Beyond manipulating its bulk properties, we can devise experiments that directly "talk" to the complex order parameter of Helium-3. How do we know, for instance, that the Cooper pairs are in a spin-triplet state? One of the cleanest signatures comes from the liquid's response to a magnetic field. In a conventional superconductor, the formation of spin-singlet pairs causes the spin susceptibility—a measure of how the material magnetizes—to plummet to zero at low temperatures. In Helium-3's B-phase, however, the susceptibility only drops to two-thirds of its normal-state value. This non-zero value is a direct consequence of the spin-triplet pairing, providing an unambiguous fingerprint of its internal spin structure.

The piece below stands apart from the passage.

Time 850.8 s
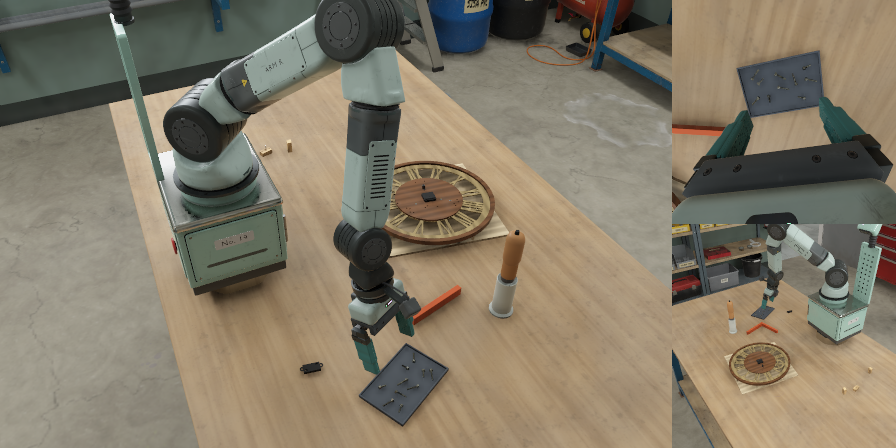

An even more profound probe comes from the Josephson effect. When two superfluids are connected by a "weak link," a supercurrent can flow, whose magnitude depends on the quantum mechanical phase difference $\Delta\phi$ between them. For Helium-3, the story is far richer. The order parameter is not a simple complex number $e^{i\phi}$ but a full-fledged matrix, encoding not just a phase but also a relative orientation between the spin and orbital spaces. Imagine two reservoirs of Helium-3B connected by a weak link. A supercurrent flows. But now, if you physically rotate one reservoir with respect to the other—changing the relative orientation of their order parameters—the current changes, even if the phase difference $\Delta\phi$ is held constant! The current becomes a function of both the phase difference and the rotation angle, a phenomenon with no analogue in conventional superfluids. This hints at the possibility of new quantum devices where information is encoded not just in phase, but also in the rich internal geometry of the quantum state.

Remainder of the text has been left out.